Casting et ton uniques
Tigran Mekhitarian campe un Moah plein de douceur. Ses expressions affligées face à un repas bruyant et conclu par une baise toute aussi sauvage nous font marrer. Il réussit en un regard à nous faire comprendre le cheminement d'une idée ou l'arrivée d'une émotion. Camille Constantin incarne pour sa part Gawaa, une jeune femme qui ne s'en laisse pas compter : la comédienne lui insuffle de la force de caractère, en même temps qu'une belle fragilité. Evoquons encore Bruno Sanches (Liliane dans Catherine et Liliane) et Florent Guyot dans les rôles respectifs de "Hoquet" et de "Tueur" : ils jouent avec conviction des caractères plus "marqués", dont ils parviennent à faire ressortir toutes les nuances. Et le reste du casting est tout aussi bon.
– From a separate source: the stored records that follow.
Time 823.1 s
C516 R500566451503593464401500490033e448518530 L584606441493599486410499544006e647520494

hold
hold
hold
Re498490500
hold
Il fallait d'excellents comédiens pour rendre crédible et surtout captivante cette saga préhistorique. La photo est magnifique et met en valeur les sublimes décors naturels de Dordogne. Lesquels nous aident à nous immerger pleinement dans l'histoire. Quant à la musique, il n'y en a pas. Enfin, ce n'est pas tout à fait vrai : les sons (le cuicui d'un oiseau, le bruit de pierres qui s'entrechoquent...) sont utilisés pour créer de petites mélodies qui accompagnent certaines scènes. Benjamin Rocher signe une réalisation inspirée : jamais tape à l'oeil, elle utilise au mieux les décors tout en mettant l'humain au premier plan. Certaines séquences en plans fixes sont autant d'hommages au slapstick tandis que la poésie s'invite dans certains moments chargés en émotions. Il y a aussi des tas de belles trouvailles, sonores et visuelles, pour parler d'amour, de la faim, de la peur ou de la joie.
Car, enfin, une des grandes réussites de Moah, c'est son ton original. La violence de ces temps difficiles est omniprésente mais en même temps, la série est portée par l'humour et l'émotion. J'ai dévoré les dix épisodes plus vite qu'une cuisse d'auroch cuite sur la braise. Bref, Moah est drôle, captivant, audacieux, étonnant et émouvant. Encore une belle production d'Empreinte digitale (Missions, Trauma). J'exige une saison 2 !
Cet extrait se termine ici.